16. The board notes that, independently of the question whether or not the skilled person would in an obvious manner identify compound "N47" as disclosed in document D3 to be identical or equivalent to the "NESP" analog as disclosed in document D1, document D3 suggests that hyperglycosylated Epo analogs can be administered less frequently than rHuEpo, a suggestion not going beyond the statements made in document D1 (see point 13 above). The board accordingly considers that the skilled person seeking to solve the technical problem and contemplating the state of the art would not have selected in an obvious manner the compound N47 as disclosed in document D3 and administered the compound in a regime of one time per month.

17. In the context of inventive step the respondent has submitted the additional argument that, "due to the open-ended range [that the target haematocrit is "at least 30 %"] the claim cannot be inventive over the whole range claimed, since treatment leading to a haematocrit exceeding 33% or 36% at most is to be avoided for medical reasons. If the hematocrit [sic] exceeds 40%, the dose should even be discontinued".

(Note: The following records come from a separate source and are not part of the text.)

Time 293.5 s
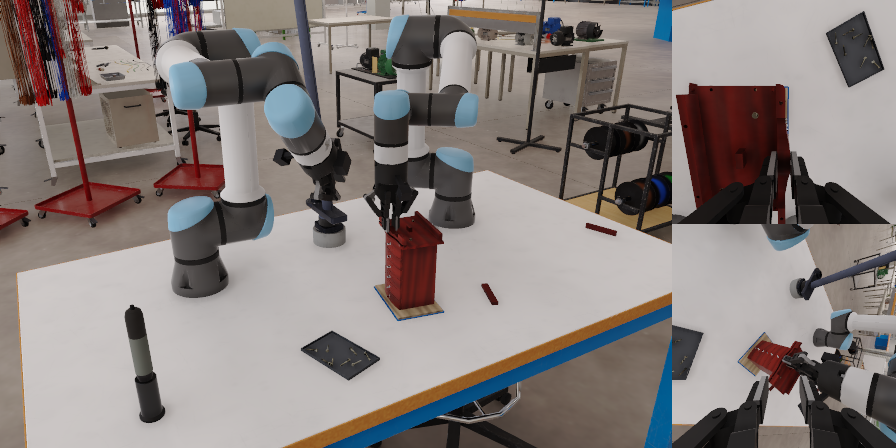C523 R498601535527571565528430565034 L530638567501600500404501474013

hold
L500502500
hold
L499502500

18. The board notes in this context however that the feature "wherein the target haematocrit is at least 30%" is not the technical effect on which inventive step of the claimed subject-matter hinges (see point 16). Furthermore, the feature rather refers to a minimum and medically meaningful haematocrit to be obtained by the invention in the claim ("target") rather than to a haematocrit which is medically meaningless and hence should be avoided. Accordingly, the board is of the opinion that in the present case it is immaterial for the purpose of the assessment of obviousness whether or not the feature that the target haematocrit is at least 30%, is open-ended. Accordingly, the respondent's argument fails also in this respect.

19. In view of the above considerations the board judges that the subject-matter of claim 1 was not rendered obvious to the skilled person by the prior art and that consequently it involves an inventive step (Article 56 EPC). The same applies to the subject-matter of claims 2 to 4 of the main request which are dependent on claim 1.

Sufficiency of disclosure

20. The respondent has argued that the patent in suit lacked sufficiency of disclosure of the claimed invention if the assessment of inventive step were to be based on the fact that, at the priority date, no molecules allowing the dosing regime of the claim had been disclosed or that the skilled person was unable, without inventive ingenuity, to identify NESP as disclosed in document D1 or a molecule having the same properties.

21. The board notes that the assessment of inventive step above has neither relied on, nor makes reference to, those findings which the respondent considers a basis for a finding of lack of sufficiency of disclosure.

22. Accordingly, the board notes that no arguments have been brought forward that would persuade the board to come to a judgement that the invention as claimed is not sufficiently disclosed in the patent in suit.

Order

For these reasons it is decided that:

1. The decision under appeal is set aside.

2. The case is remitted to the opposition division with the order to maintain the patent on the basis of the claims of the main request (previous auxiliary request 6 as filed with the letter of 15 January 2016) and a description and figures to be adapted thereto.